Mi abuela me decía que yo llevaba la poesía en la sangre: Desde entonces no me interesan ni el trabajo ni el placer ni el amor. Vivo para la poesía. De ella se nutren todas las partículas de mi cuerpo. Los efluvios todos de mi anatomía gritan: poesía, poesía, poesía. Mi primera composición poética fue una especie de prefiguración del pañal desechable. Antes de conocerte te adivinaba. Y no se crea que fui tan precoz que escribía en la cuna, no. Componía en el pensamiento cuando apenas podía decir “bu,bu,ta,ta”. De ahí deduzco —y resuelvo de paso una vieja polémica— que el pensamiento precede al lenguaje.
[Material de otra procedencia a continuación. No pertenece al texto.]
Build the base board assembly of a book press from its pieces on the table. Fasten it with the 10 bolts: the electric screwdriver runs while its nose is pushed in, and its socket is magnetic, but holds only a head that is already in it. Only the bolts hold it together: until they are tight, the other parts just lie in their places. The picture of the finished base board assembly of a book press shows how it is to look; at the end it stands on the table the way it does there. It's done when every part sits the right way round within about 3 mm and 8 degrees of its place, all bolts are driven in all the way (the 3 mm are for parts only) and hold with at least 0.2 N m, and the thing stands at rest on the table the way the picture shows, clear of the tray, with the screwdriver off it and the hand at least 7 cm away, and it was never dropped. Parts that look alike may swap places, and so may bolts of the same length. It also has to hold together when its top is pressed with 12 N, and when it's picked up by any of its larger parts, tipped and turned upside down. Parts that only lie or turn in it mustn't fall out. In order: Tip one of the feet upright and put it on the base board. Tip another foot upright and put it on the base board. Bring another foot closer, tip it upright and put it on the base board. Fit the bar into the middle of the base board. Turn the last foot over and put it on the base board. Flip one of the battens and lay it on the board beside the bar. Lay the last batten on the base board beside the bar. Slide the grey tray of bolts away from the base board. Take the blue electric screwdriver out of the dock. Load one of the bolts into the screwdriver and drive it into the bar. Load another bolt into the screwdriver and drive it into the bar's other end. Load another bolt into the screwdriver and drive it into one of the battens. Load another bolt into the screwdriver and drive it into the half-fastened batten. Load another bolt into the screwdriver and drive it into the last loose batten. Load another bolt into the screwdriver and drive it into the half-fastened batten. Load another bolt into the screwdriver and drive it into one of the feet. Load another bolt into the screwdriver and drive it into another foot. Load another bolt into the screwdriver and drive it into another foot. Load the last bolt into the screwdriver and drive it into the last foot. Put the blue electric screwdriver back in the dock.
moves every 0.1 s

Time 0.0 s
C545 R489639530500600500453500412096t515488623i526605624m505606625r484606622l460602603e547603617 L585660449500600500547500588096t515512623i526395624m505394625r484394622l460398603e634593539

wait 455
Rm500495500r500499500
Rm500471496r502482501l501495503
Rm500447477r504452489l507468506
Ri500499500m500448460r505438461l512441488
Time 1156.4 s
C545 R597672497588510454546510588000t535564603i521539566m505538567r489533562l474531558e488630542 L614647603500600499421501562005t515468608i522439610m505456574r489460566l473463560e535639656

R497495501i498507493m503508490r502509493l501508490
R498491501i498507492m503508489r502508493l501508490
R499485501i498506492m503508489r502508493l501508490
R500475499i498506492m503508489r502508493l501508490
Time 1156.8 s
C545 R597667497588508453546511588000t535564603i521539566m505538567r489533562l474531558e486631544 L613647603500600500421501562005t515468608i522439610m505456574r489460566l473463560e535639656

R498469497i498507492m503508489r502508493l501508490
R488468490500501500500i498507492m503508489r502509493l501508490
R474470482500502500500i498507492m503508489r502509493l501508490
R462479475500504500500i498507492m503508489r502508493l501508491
Aprendí a escribir a los cuatro o cinco años (más tarde que Sor Juana, lo cual me da una infinita rabia, pues cómo puede ser que me gane una mujer) y desde entonces lleno y lleno papeles blancos sin el menor asomo de angustia. Nunca he dado uno solo de mis poemas a la letra impresa. Ya cuando me muera que se peleen los editores por publicar en 30 tomos mi poesía completa. No le tengo ninguna fe a la fama. Es más, creo que me haría daño. Por lo único que me gustaría publicarla, sería por hacer palidecer de rabia (por más que trato de evitar el ritmo y la rima, me persiguen como una maldición) a los 4 mil 827 finos poetas de nuestro valle.

La vida es triste para mí porque no puedo abrir la boca sin que salte una sinécdoque, una sinestesia o un oxímoron travieso. Los versos se me encabalgan a las piernas y no me dejan vivir una existencia simple y común. En los restoranes, por ejemplo, los meseros no entienden mis elipsis y termino comiendo lo que comería un canario ya ahito y cansado. A mi mujer no le hacen ninguna gracia mis hipérboles cuando discutimos sobre la personalidad de mi nunca bien ponderada madre política.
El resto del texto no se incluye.